At last night’s emergency meeting of the Bridgeport Board of Education, Board Chairman Kenneth Moales, Jr. successfully derailed any discussion about why the taxpayers of the City of Bridgeport Taxpayers are paying for the lawyers to defend Paul Vallas in the lawsuit that has determined that he does not have the credentials to serve as Bridgeport’s superintendent of schools.
To date, Bridgeport officials have refused to reveal how much taxpayer money has been spent to defend Vallas. Since the City of Bridgeport is not a party to the case and Vallas is the one who failed to follow the law, it may not even be legal for the City to pay Vallas’ legal expenses.
But despite that, the City of Bridgeport has spent tens of thousands of dollars in state and local taxpayer funds and has recently hired an expensive Hartford-based law firm to augment the work of the city attorneys.
According to the Connecticut Post, a special emergency meeting to “discuss legal costs involved with keeping Paul Vallas as superintendent of schools and whether the board should start the groundwork for selecting its next superintendent of schools” was scheduled to be held last night.
However, the Board of Education members loyal to Mayor Bill Finch, Paul Vallas and Governor Malloy spent the time trying to argue that the meeting was illegal and that no action should be taken. Board of Education Chairman Kenneth Moales Jr. eventually adjourned the meeting thereby preventing any discussion about beginning a search for a new superintendent or why the taxpayers are being paying for a private legal matter.

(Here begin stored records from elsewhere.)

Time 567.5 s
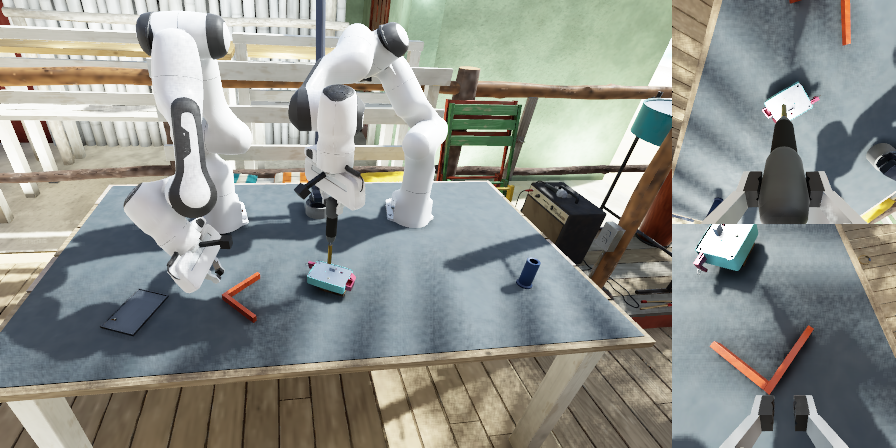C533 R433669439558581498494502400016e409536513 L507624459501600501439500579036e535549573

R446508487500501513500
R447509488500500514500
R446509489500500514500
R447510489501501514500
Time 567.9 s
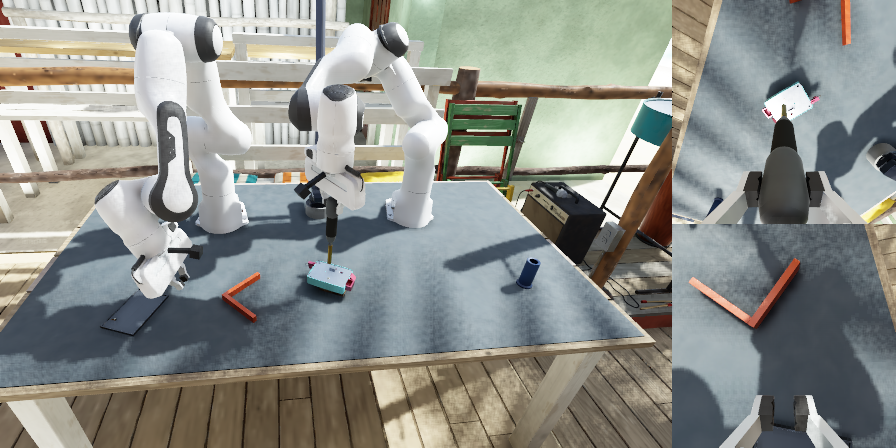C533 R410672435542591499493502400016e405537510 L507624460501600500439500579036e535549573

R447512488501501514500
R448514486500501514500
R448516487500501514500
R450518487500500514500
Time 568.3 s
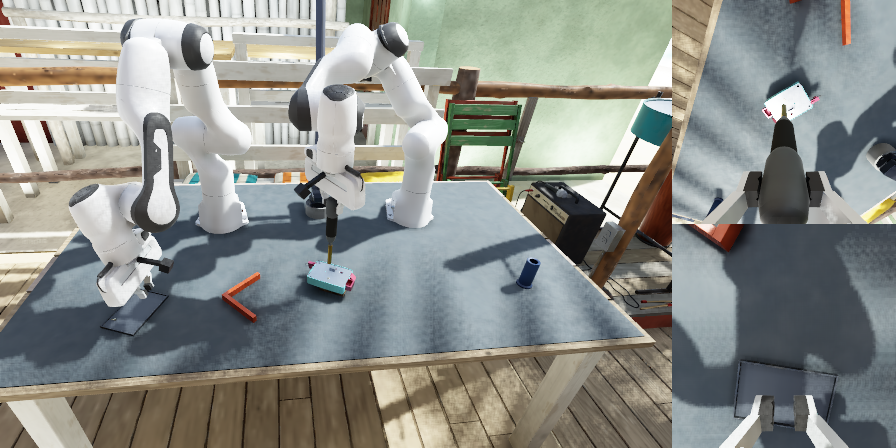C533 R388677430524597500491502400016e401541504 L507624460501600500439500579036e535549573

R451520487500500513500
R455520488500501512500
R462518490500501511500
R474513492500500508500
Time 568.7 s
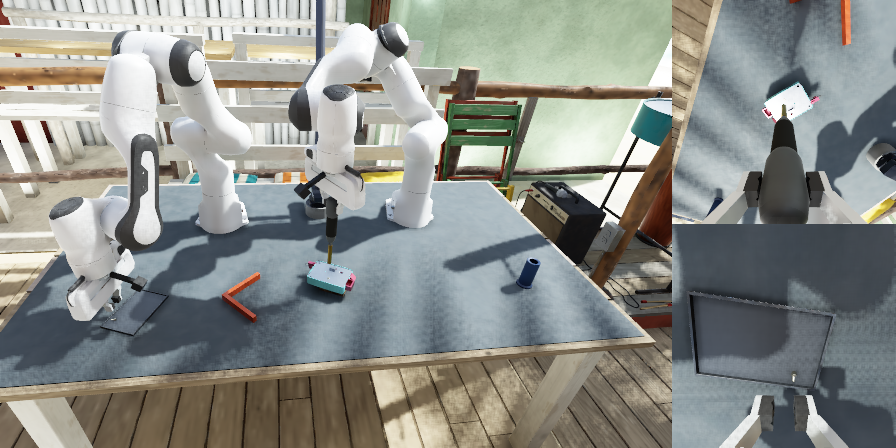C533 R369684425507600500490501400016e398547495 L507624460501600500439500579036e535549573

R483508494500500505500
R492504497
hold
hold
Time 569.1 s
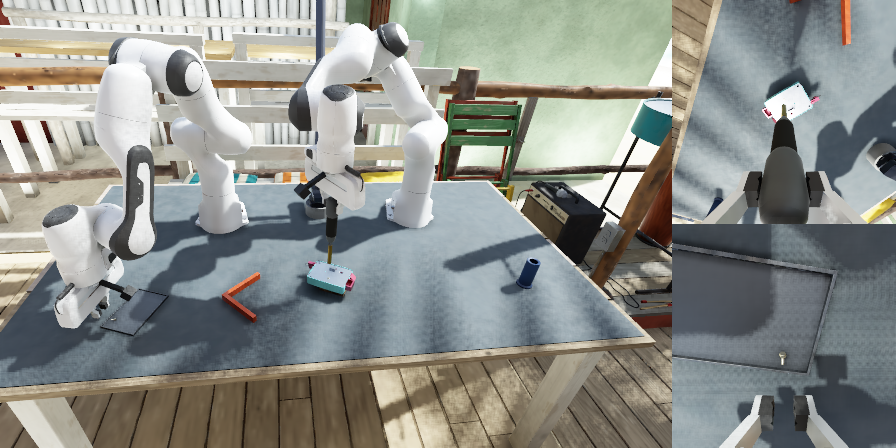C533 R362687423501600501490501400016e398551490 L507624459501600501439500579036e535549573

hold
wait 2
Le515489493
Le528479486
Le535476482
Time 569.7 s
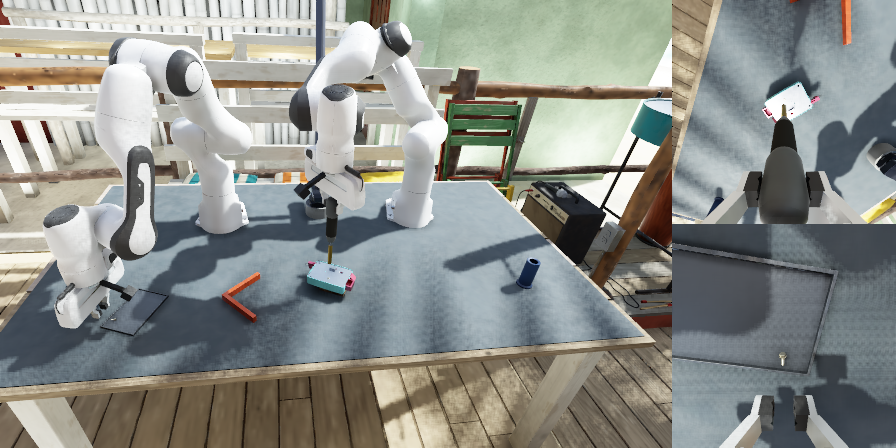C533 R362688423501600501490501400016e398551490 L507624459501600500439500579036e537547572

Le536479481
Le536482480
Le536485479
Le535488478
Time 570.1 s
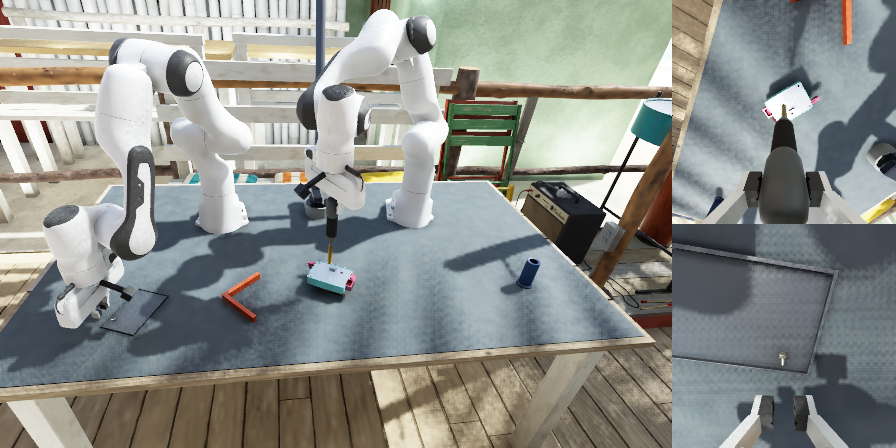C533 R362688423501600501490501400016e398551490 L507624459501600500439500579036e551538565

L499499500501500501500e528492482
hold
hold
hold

Meanwhile, the editorial writers at the Connecticut Post added their voice these issues writing;
“This is the second time in recent memory the state Supreme Court will be asked to take on a question involving the Bridgeport school system. Following the 2011 state takeover of the local school board, the Supreme Court ruled the move invalid because the local board had not taken all the necessary steps required by law before seeking state action.
That ruling was a sharp rebuke to education reformers, including Gov. Dannel P. Malloy and Mayor Bill Finch, and it sent the message that the details matter. The laws had not been followed, so the takeover could not stand, despite the impassioned pleas that it was all being done for the sake of children in a disadvantaged city.

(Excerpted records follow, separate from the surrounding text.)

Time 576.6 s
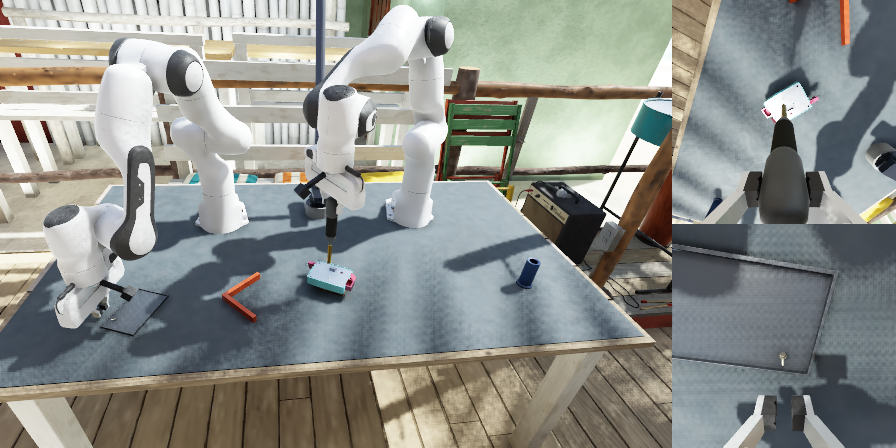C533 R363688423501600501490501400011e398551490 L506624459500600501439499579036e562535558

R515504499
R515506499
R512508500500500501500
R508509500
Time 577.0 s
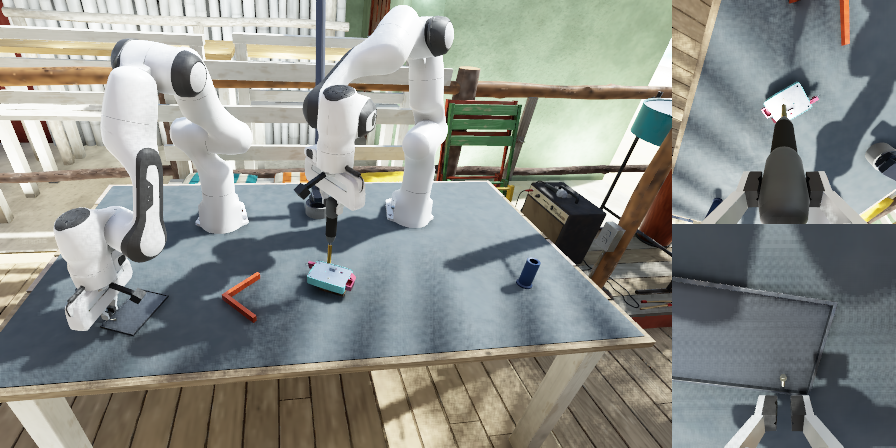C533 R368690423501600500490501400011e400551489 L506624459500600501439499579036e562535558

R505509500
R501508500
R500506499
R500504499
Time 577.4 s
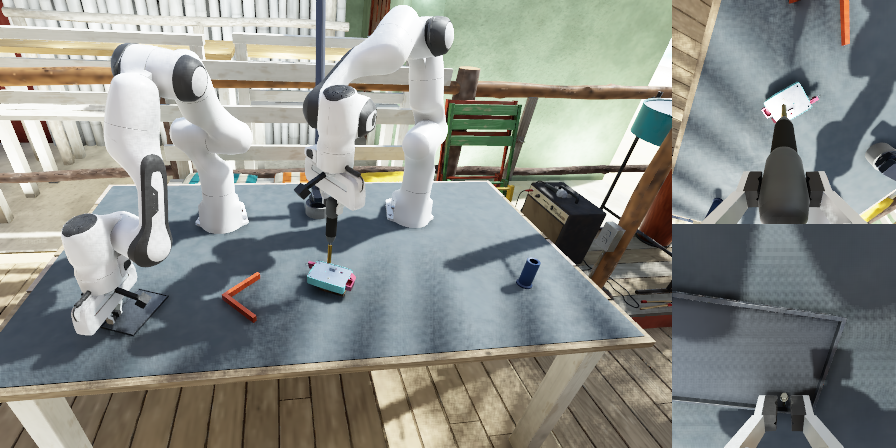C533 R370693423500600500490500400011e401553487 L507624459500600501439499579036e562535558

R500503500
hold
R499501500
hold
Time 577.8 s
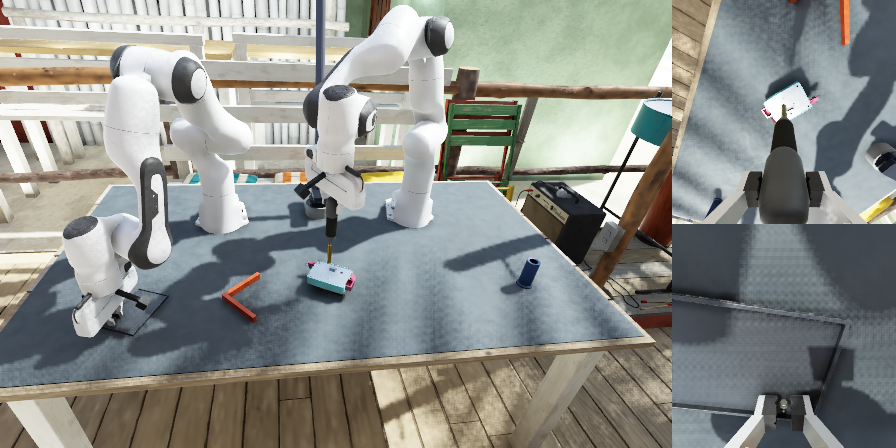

The parallels to the current question are striking. In this case, reformers are again pleading their case based on the needs of the school system, which no one denies. But a Superior Court judge ruled that Vallas had not satisfied the requirements of a law that would have allowed for his certification as a superintendent in Connecticut. The impassioned pleas did not matter, nor, given the setting, should they have.
Resolution, though, could come sooner than expected. In addition to ruling that Vallas was not qualified for his office, Superior Court Judge Barbara Bellis further ordered that he not stay in the job while the ruling was under appeal. That decision itself is being appealed, which is why Vallas is still going to work every day.

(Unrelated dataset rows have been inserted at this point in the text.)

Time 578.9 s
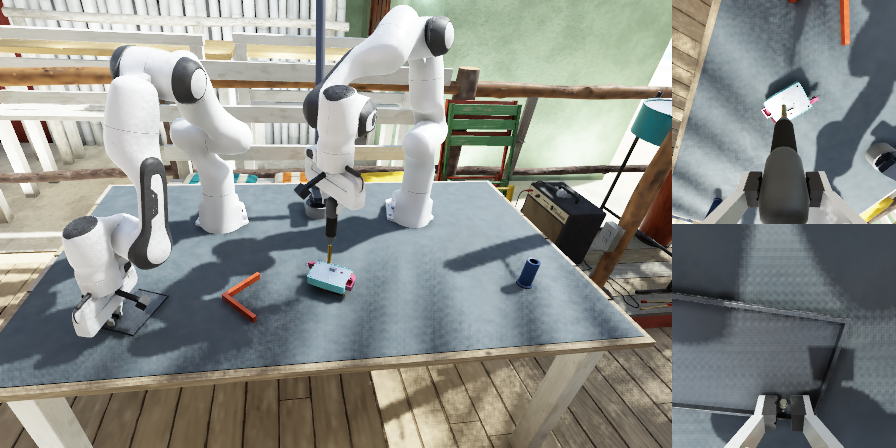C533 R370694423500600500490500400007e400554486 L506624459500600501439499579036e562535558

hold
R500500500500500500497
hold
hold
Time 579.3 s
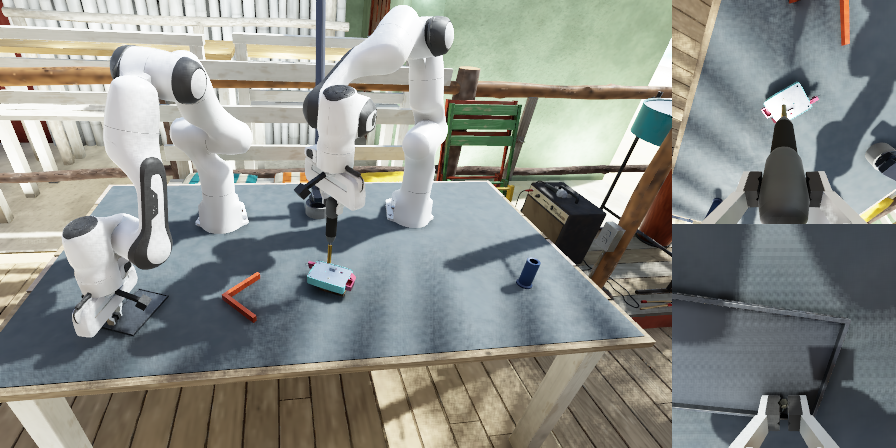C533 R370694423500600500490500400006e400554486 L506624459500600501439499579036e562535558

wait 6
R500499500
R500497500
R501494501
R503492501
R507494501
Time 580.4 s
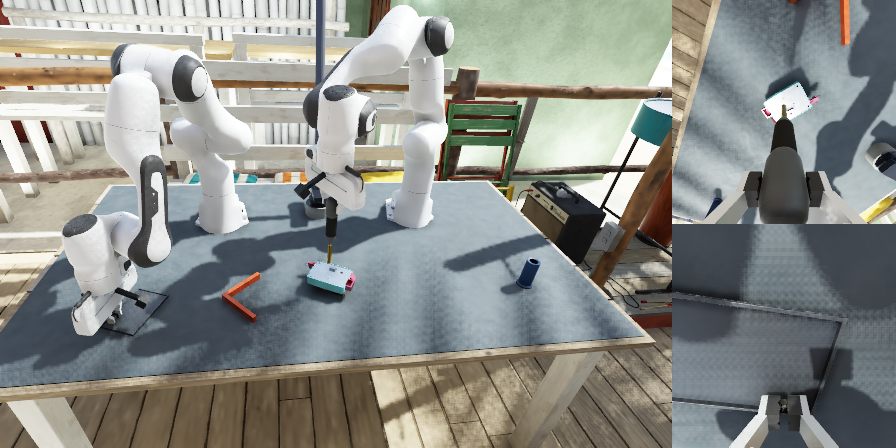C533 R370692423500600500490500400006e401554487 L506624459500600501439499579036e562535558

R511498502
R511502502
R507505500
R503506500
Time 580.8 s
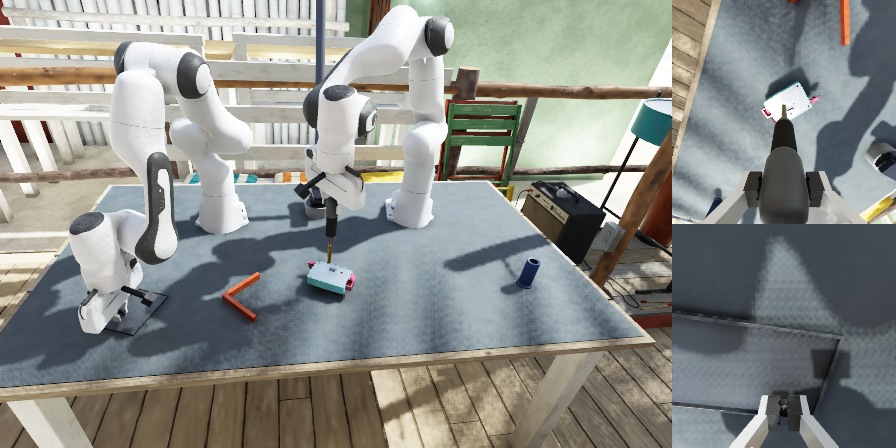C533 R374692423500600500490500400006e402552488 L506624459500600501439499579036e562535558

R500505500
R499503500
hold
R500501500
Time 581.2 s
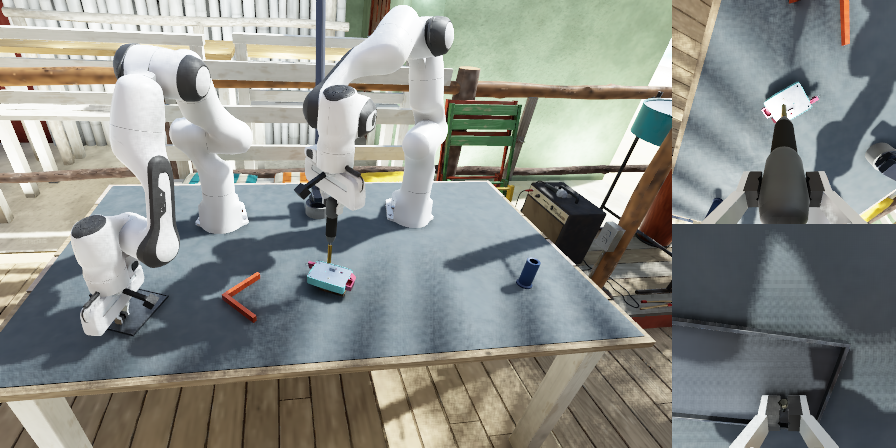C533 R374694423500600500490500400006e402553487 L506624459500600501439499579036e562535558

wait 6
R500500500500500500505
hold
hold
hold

The Supreme Court will decide on that question first, so the issue of his qualifications could become moot. If Vallas is not allowed to stay in office while the case is being decided, his lawyer previously indicated that Vallas would start looking for work elsewhere.
Given that possibility, it is vital that the local school board be prepared to start the work of finding a new superintendent.”
You can read more about the story here http://blog.ctnews.com/education/ and here http://www.ctpost.com/news/article/Closer-to-answers-for-school-system-4668738.php.
Meanwhile, Wait, What? readers know that Kenneth Moales’ church-owned financial empire is collapsing. The CT Post finally wrote about the story yesterday. Their article on Moales can be found here: http://www.ctpost.com/local/article/Moales-church-owes-8-million-in-moolah-4669045.php
Facing a lawsuit that seeks to foreclose on all the property owned by Moales’ church, including his private residence and its contents, as well as the space for the two publicly-funded day care centers owned by his mother and sister, because of his failure to pay back $8.2 million Moales responded, “My dad left me a millionaire, I’m fine, we’re fine, we don’t have any financial problems…We are having a banking issue.”